US House of Representatives Passes Landmark Mental Health Legislation

The U.S. House of Representatives, by a vote of 268 to 148 has passed the Paul Wellstone Mental Health and Addiction Act of 2007. The struggle to achieve mental health parity with physical illness coverage has been going on for the last decade.

The bill is named after the late Senator Paul Wellstone, a Minnesota Democratic Senator who died in a plane crash in 2002. Wellstone had pushed the legislation for many years.

The Associated Press carried the following reactions to the bill:

”It’s a historic step,” said the late senator’s son, David, 42. ”It’s a civil rights bill for people with mental illnesses and chemical addiction. It forces insurance companies to treat them as they treat others.” …

The House bill was sponsored by Reps. Patrick Kennedy, D-R.I., who has battled depression, alcoholism and drug abuse, and Jim Ramstad, R-Minn., a recovering alcoholic who is Kennedy’s Alcoholics Anonymous sponsor.

”It’s about opening up the doors and ending the shadow of discrimination against the mentally ill,” said Kennedy.

Former first lady Rosalynn Carter, a longtime mental health advocate, said the bill would help erase the stigma of mental illness that prevents many people from seeking treatment.

 

The US Senate has previously passed a weaker version of the bill. The Senate bill was sponsored by Rep. Patrick Kennedy’s father, Senator Edward Kennedy and two Republicans – New Mexico Senator Pate Dominici and Wyoming Senator Mike Enzi. Senator Dominici has a daughter who has schizophrenia.

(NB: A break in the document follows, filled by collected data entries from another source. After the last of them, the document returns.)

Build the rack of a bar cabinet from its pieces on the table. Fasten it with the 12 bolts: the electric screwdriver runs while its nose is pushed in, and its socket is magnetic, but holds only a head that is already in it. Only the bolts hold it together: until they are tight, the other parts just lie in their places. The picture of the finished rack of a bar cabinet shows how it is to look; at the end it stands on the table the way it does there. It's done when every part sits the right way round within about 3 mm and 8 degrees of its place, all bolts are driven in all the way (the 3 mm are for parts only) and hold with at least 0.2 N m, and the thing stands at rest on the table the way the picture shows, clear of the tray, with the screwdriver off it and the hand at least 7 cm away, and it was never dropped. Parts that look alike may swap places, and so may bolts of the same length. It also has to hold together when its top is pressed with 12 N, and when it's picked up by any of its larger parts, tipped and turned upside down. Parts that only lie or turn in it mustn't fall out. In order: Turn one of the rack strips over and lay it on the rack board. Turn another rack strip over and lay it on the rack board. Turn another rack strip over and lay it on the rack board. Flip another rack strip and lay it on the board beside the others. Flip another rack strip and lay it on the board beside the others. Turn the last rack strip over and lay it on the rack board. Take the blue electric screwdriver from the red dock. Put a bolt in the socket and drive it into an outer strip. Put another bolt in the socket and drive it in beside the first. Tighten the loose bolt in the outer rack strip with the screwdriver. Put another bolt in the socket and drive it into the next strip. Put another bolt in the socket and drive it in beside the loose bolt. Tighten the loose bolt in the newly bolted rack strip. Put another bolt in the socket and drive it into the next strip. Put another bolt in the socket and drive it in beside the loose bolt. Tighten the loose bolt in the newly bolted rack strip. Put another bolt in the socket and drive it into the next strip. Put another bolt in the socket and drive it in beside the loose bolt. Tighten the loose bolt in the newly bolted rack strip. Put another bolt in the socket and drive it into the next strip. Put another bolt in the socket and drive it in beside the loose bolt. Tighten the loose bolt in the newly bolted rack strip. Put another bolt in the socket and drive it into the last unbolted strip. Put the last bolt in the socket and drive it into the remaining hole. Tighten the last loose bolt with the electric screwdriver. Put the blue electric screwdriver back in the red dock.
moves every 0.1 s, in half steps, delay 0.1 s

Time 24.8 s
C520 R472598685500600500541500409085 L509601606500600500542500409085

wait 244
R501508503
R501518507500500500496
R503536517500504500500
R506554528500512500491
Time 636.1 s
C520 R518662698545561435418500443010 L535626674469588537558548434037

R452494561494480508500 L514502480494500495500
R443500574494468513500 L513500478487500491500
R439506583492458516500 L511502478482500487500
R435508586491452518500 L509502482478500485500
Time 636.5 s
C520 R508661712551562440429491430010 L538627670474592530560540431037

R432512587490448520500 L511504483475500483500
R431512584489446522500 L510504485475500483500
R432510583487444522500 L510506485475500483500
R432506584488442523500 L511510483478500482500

The House and Senate bill now go to conference committee. The house bill specifically says that mental illnesses and addiction disorders listed in the American Psychiatric Association’s Diagnostic and Statistical Manual of Mental Disorders would be covered under any plan offering mental health benefits. The Senate version is less specific and allows more variation in what would be covered.

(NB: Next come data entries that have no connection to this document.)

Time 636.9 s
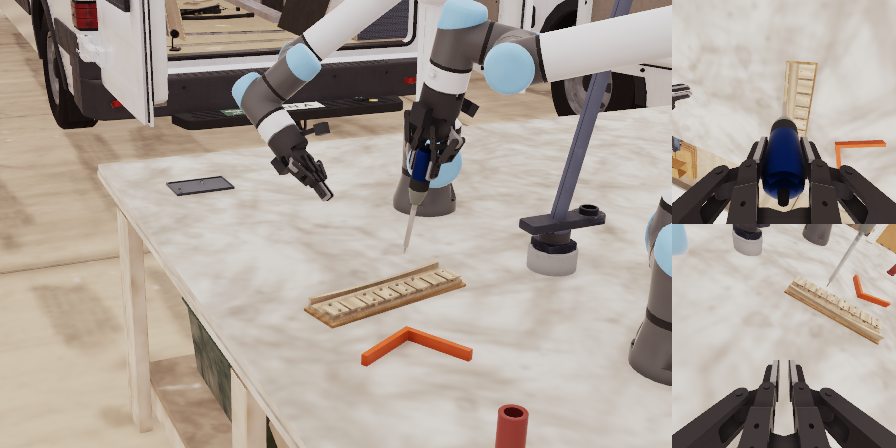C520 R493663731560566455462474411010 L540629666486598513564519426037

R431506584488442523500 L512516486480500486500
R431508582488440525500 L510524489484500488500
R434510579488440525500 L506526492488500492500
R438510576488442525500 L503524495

The Bush White House opposes the House bill – even though Bush has in the past said he supported mental health parity. As usual words are easy for Bush and seem to mean little , his action and inaction tells the truth of his beliefs. Just like his inaction on global warming says more of where he is coming from than the few token utterances he has said about the need to do something about global warming. Words are cheap in the Bush White House.